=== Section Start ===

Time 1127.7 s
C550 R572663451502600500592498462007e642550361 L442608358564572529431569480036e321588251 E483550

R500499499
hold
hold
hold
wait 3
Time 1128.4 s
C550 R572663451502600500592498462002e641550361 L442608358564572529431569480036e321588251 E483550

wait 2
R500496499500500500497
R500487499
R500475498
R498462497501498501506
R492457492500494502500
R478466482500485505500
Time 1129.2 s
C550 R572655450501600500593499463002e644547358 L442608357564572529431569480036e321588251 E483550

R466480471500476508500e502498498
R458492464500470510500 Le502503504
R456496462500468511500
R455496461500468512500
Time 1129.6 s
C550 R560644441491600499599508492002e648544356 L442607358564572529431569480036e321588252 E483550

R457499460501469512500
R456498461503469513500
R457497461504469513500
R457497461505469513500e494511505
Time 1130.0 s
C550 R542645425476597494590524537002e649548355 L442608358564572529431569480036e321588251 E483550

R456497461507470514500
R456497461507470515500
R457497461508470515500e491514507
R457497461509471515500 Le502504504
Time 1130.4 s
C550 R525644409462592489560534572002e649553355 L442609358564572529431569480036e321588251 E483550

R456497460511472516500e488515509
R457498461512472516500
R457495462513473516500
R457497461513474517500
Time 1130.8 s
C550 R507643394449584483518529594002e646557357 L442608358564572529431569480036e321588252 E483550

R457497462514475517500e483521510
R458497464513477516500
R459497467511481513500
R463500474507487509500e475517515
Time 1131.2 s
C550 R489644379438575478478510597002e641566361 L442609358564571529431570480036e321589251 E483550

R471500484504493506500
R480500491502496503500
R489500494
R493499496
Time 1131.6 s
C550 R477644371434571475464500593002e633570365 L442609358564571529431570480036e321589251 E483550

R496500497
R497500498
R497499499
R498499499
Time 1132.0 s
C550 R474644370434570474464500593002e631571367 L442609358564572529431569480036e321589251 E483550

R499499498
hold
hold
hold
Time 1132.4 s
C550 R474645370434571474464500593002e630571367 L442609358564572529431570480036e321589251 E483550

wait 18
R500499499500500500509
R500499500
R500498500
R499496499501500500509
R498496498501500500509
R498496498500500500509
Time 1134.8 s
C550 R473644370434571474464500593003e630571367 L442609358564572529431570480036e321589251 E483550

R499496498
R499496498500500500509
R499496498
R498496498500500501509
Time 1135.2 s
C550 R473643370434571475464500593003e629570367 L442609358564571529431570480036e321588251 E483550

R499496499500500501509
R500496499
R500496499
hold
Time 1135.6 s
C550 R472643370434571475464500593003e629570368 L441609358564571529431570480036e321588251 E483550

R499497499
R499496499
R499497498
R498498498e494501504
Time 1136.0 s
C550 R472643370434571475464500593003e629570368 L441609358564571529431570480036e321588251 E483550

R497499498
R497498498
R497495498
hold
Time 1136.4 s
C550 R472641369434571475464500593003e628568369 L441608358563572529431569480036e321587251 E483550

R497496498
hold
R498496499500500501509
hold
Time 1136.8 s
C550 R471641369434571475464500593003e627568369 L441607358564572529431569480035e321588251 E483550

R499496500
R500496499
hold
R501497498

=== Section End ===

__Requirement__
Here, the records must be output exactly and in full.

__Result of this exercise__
Time 1127.7 s
C550 R572663451502600500592498462007e642550361 L442608358564572529431569480036e321588251 E483550

R500499499
hold
hold
hold
wait 3
Time 1128.4 s
C550 R572663451502600500592498462002e641550361 L442608358564572529431569480036e321588251 E483550

wait 2
R500496499500500500497
R500487499
R500475498
R498462497501498501506
R492457492500494502500
R478466482500485505500
Time 1129.2 s
C550 R572655450501600500593499463002e644547358 L442608357564572529431569480036e321588251 E483550

R466480471500476508500e502498498
R458492464500470510500 Le502503504
R456496462500468511500
R455496461500468512500
Time 1129.6 s
C550 R560644441491600499599508492002e648544356 L442607358564572529431569480036e321588252 E483550

R457499460501469512500
R456498461503469513500
R457497461504469513500
R457497461505469513500e494511505
Time 1130.0 s
C550 R542645425476597494590524537002e649548355 L442608358564572529431569480036e321588251 E483550

R456497461507470514500
R456497461507470515500
R457497461508470515500e491514507
R457497461509471515500 Le502504504
Time 1130.4 s
C550 R525644409462592489560534572002e649553355 L442609358564572529431569480036e321588251 E483550

R456497460511472516500e488515509
R457498461512472516500
R457495462513473516500
R457497461513474517500
Time 1130.8 s
C550 R507643394449584483518529594002e646557357 L442608358564572529431569480036e321588252 E483550

R457497462514475517500e483521510
R458497464513477516500
R459497467511481513500
R463500474507487509500e475517515
Time 1131.2 s
C550 R489644379438575478478510597002e641566361 L442609358564571529431570480036e321589251 E483550

R471500484504493506500
R480500491502496503500
R489500494
R493499496
Time 1131.6 s
C550 R477644371434571475464500593002e633570365 L442609358564571529431570480036e321589251 E483550

R496500497
R497500498
R497499499
R498499499
Time 1132.0 s
C550 R474644370434570474464500593002e631571367 L442609358564572529431569480036e321589251 E483550

R499499498
hold
hold
hold
Time 1132.4 s
C550 R474645370434571474464500593002e630571367 L442609358564572529431570480036e321589251 E483550

wait 18
R500499499500500500509
R500499500
R500498500
R499496499501500500509
R498496498501500500509
R498496498500500500509
Time 1134.8 s
C550 R473644370434571474464500593003e630571367 L442609358564572529431570480036e321589251 E483550

R499496498
R499496498500500500509
R499496498
R498496498500500501509
Time 1135.2 s
C550 R473643370434571475464500593003e629570367 L442609358564571529431570480036e321588251 E483550

R499496499500500501509
R500496499
R500496499
hold
Time 1135.6 s
C550 R472643370434571475464500593003e629570368 L441609358564571529431570480036e321588251 E483550

R499497499
R499496499
R499497498
R498498498e494501504
Time 1136.0 s
C550 R472643370434571475464500593003e629570368 L441609358564571529431570480036e321588251 E483550

R497499498
R497498498
R497495498
hold
Time 1136.4 s
C550 R472641369434571475464500593003e628568369 L441608358563572529431569480036e321587251 E483550

R497496498
hold
R498496499500500501509
hold
Time 1136.8 s
C550 R471641369434571475464500593003e627568369 L441607358564572529431569480035e321588251 E483550

R499496500
R500496499
hold
R501497498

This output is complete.